By March 22, 2022March 5th, 2023No Comments

Retaining key talent is key in determining the value of acquiring your company.

Company culture is often cited as a key factor in successful exits. Employees who love coming to work, enjoy time together outside of work hours, who respect leadership, and feel valued can all be measured by the company’s retention rate, which could be as high as 90.00%, and on the low end below 70.00%.   And then there’s the “Value ROI”.  The average replacement cost for an employee with an annual salary of $125,000 can be as much as $312,500. So if a large corporation is acquiring your company,  you want your retention rate to be as high as possible. A high retention rate means a high return on investment per employee and productivity.
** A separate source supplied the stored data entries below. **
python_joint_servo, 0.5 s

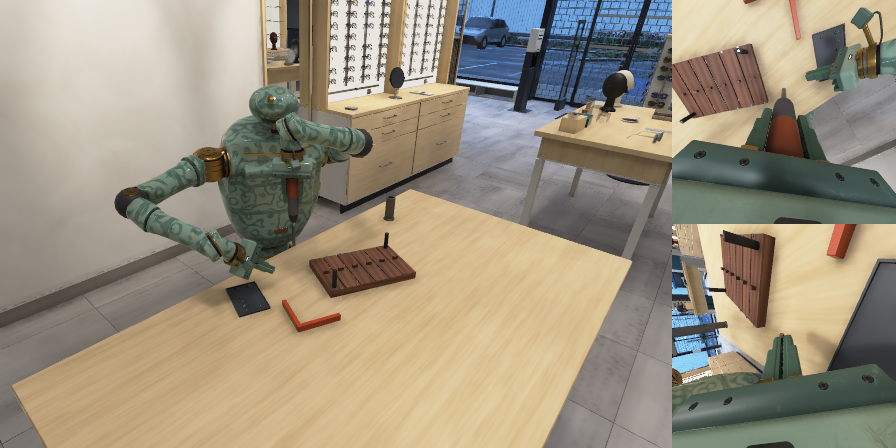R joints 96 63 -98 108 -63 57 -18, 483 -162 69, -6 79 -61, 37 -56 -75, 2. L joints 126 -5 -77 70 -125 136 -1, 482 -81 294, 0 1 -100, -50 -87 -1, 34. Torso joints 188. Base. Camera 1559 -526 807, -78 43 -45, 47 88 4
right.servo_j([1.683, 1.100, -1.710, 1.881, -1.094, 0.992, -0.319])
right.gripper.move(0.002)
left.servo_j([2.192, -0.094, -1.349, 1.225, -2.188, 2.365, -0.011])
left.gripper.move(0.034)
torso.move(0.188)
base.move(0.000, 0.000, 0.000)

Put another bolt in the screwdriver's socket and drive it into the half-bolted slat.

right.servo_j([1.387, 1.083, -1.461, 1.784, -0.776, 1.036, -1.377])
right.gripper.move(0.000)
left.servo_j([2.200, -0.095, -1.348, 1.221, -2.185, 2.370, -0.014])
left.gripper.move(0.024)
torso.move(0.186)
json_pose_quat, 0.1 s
So how can you ensure your company culture is conducive to a successful exit? In this blog post, we’ll explore 5 ways to create a company culture that will help you achieve the highest valuation of your company at exit. 

 

1. Compensate your employees and establish financial incentives.

Company culture is formed at the top, good and bad. 

When I worked at Bad Boy Entertainment, Puffy wanted us to work just as hard as he did. Now I don’t remember anyone shying away from performing their best, but we were not equity holders in his company, so we didn’t have the same incentive. This was a big gap in an agreement between Puffy and the employees that often created a tense work environment. And pay did not always match the enormous scope of work for many positions.

If you care about work-life balance and financial incentives like bonus plans and stock options, you will have happy employees who don’t want to leave. If you are someone who traded in their family life for a corporate ladder for yourself, that could burn employees and cause them to leave. 

 

2. Encourage employee community building

In many situations at work, the best support is another colleague. Maybe they are in the same department, maybe not. 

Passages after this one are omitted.